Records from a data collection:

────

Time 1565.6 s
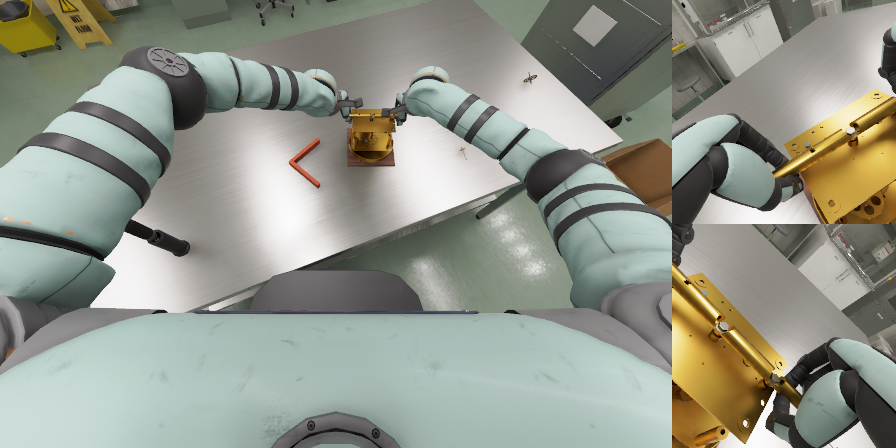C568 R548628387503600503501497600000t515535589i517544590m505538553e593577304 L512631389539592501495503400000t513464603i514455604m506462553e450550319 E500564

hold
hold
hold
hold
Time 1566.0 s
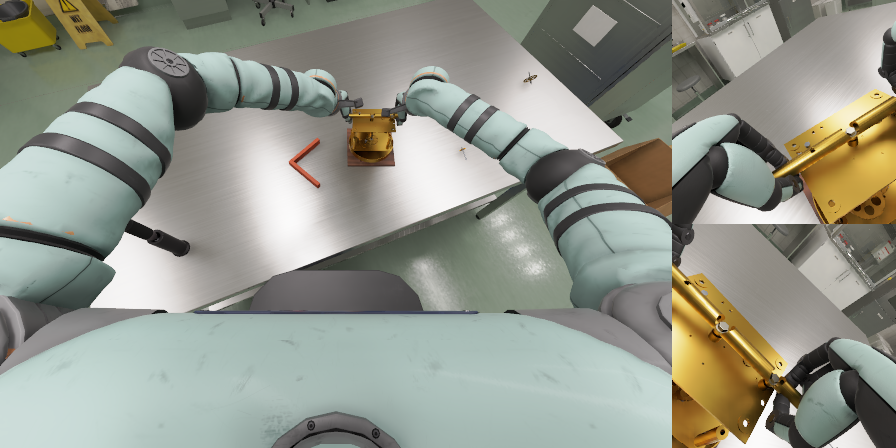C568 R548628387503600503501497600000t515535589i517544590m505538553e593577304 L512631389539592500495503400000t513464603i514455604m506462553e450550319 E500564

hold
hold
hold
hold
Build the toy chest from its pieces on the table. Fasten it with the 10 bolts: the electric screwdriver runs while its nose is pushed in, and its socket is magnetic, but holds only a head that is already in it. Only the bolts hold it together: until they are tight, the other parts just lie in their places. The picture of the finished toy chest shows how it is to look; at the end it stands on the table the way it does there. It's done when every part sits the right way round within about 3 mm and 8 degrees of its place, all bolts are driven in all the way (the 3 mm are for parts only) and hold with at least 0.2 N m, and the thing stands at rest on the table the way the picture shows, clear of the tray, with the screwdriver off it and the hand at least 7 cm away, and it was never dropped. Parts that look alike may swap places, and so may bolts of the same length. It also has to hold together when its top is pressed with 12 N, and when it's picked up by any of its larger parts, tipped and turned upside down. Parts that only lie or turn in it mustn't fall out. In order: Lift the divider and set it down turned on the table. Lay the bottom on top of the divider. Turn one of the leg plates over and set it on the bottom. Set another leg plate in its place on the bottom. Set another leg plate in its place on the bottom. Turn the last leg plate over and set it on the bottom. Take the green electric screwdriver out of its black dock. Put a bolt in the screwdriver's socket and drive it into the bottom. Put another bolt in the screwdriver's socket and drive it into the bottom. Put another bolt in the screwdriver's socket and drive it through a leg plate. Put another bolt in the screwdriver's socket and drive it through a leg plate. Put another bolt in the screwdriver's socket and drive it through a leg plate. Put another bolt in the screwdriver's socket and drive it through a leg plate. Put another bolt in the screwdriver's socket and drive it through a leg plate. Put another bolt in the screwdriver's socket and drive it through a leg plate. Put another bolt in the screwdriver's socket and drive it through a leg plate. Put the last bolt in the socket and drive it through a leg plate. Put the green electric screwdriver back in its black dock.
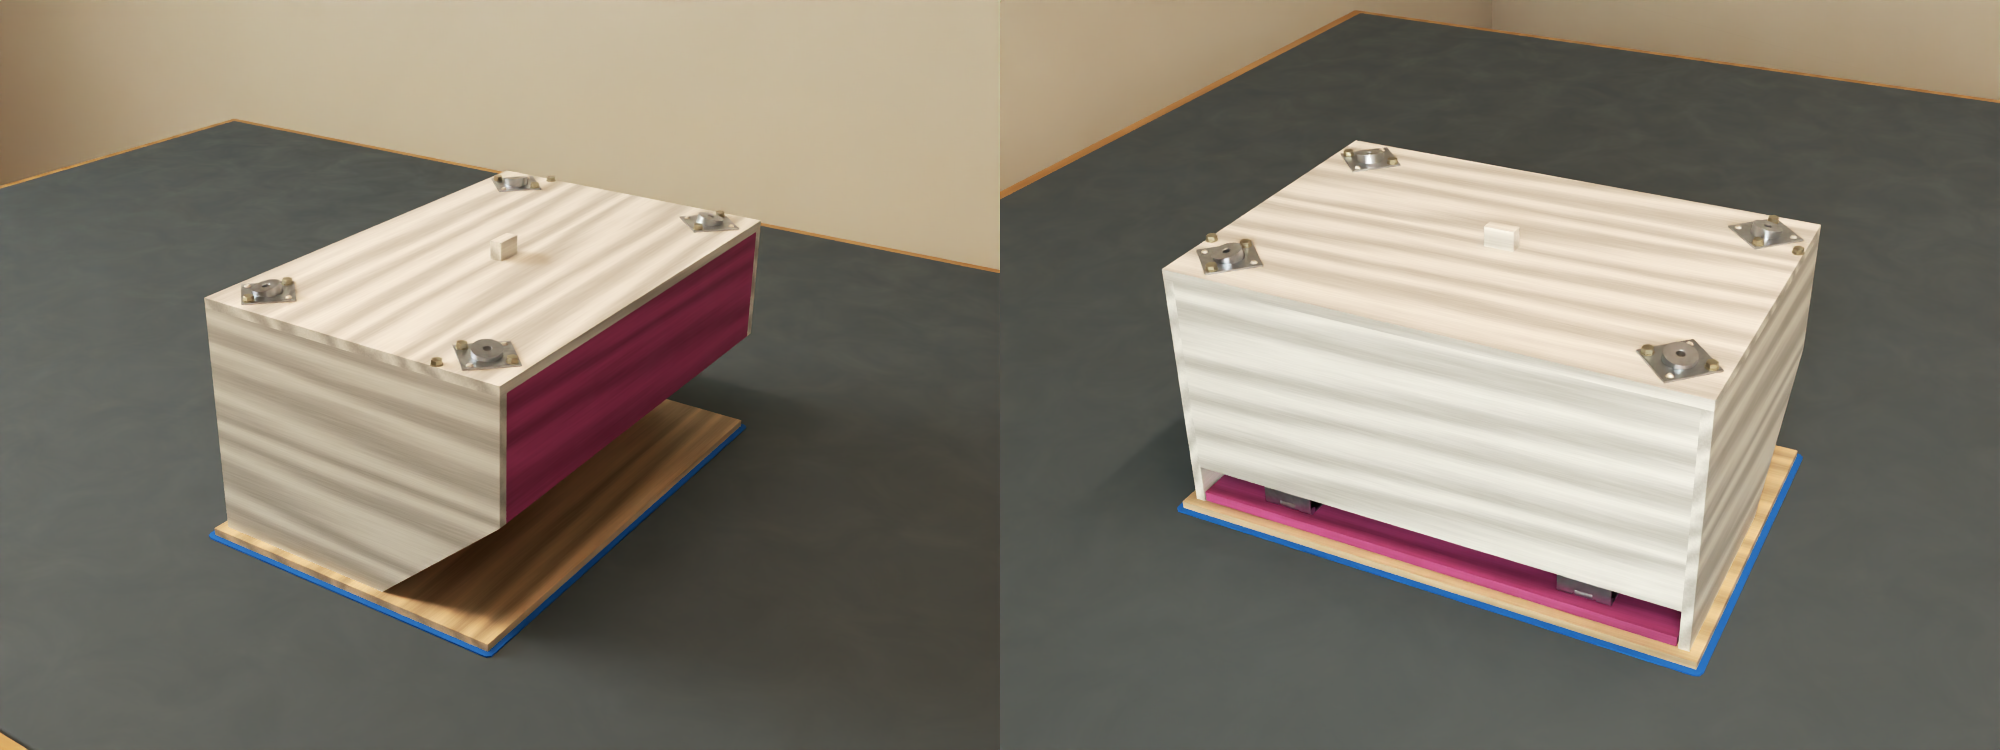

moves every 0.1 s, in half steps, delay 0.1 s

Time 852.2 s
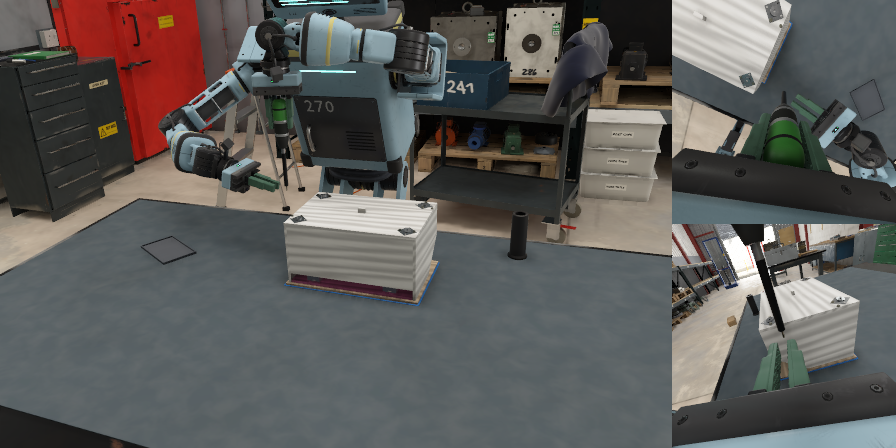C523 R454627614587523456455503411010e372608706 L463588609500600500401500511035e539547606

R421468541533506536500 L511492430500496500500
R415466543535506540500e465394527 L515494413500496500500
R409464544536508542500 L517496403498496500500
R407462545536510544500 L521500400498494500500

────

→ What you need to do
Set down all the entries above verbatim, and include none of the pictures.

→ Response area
Time 1565.6 s
C568 R548628387503600503501497600000t515535589i517544590m505538553e593577304 L512631389539592501495503400000t513464603i514455604m506462553e450550319 E500564

hold
hold
hold
hold
Time 1566.0 s
C568 R548628387503600503501497600000t515535589i517544590m505538553e593577304 L512631389539592500495503400000t513464603i514455604m506462553e450550319 E500564

hold
hold
hold
hold
Build the toy chest from its pieces on the table. Fasten it with the 10 bolts: the electric screwdriver runs while its nose is pushed in, and its socket is magnetic, but holds only a head that is already in it. Only the bolts hold it together: until they are tight, the other parts just lie in their places. The picture of the finished toy chest shows how it is to look; at the end it stands on the table the way it does there. It's done when every part sits the right way round within about 3 mm and 8 degrees of its place, all bolts are driven in all the way (the 3 mm are for parts only) and hold with at least 0.2 N m, and the thing stands at rest on the table the way the picture shows, clear of the tray, with the screwdriver off it and the hand at least 7 cm away, and it was never dropped. Parts that look alike may swap places, and so may bolts of the same length. It also has to hold together when its top is pressed with 12 N, and when it's picked up by any of its larger parts, tipped and turned upside down. Parts that only lie or turn in it mustn't fall out. In order: Lift the divider and set it down turned on the table. Lay the bottom on top of the divider. Turn one of the leg plates over and set it on the bottom. Set another leg plate in its place on the bottom. Set another leg plate in its place on the bottom. Turn the last leg plate over and set it on the bottom. Take the green electric screwdriver out of its black dock. Put a bolt in the screwdriver's socket and drive it into the bottom. Put another bolt in the screwdriver's socket and drive it into the bottom. Put another bolt in the screwdriver's socket and drive it through a leg plate. Put another bolt in the screwdriver's socket and drive it through a leg plate. Put another bolt in the screwdriver's socket and drive it through a leg plate. Put another bolt in the screwdriver's socket and drive it through a leg plate. Put another bolt in the screwdriver's socket and drive it through a leg plate. Put another bolt in the screwdriver's socket and drive it through a leg plate. Put another bolt in the screwdriver's socket and drive it through a leg plate. Put the last bolt in the socket and drive it through a leg plate. Put the green electric screwdriver back in its black dock.

moves every 0.1 s, in half steps, delay 0.1 s

Time 852.2 s
C523 R454627614587523456455503411010e372608706 L463588609500600500401500511035e539547606

R421468541533506536500 L511492430500496500500
R415466543535506540500e465394527 L515494413500496500500
R409464544536508542500 L517496403498496500500
R407462545536510544500 L521500400498494500500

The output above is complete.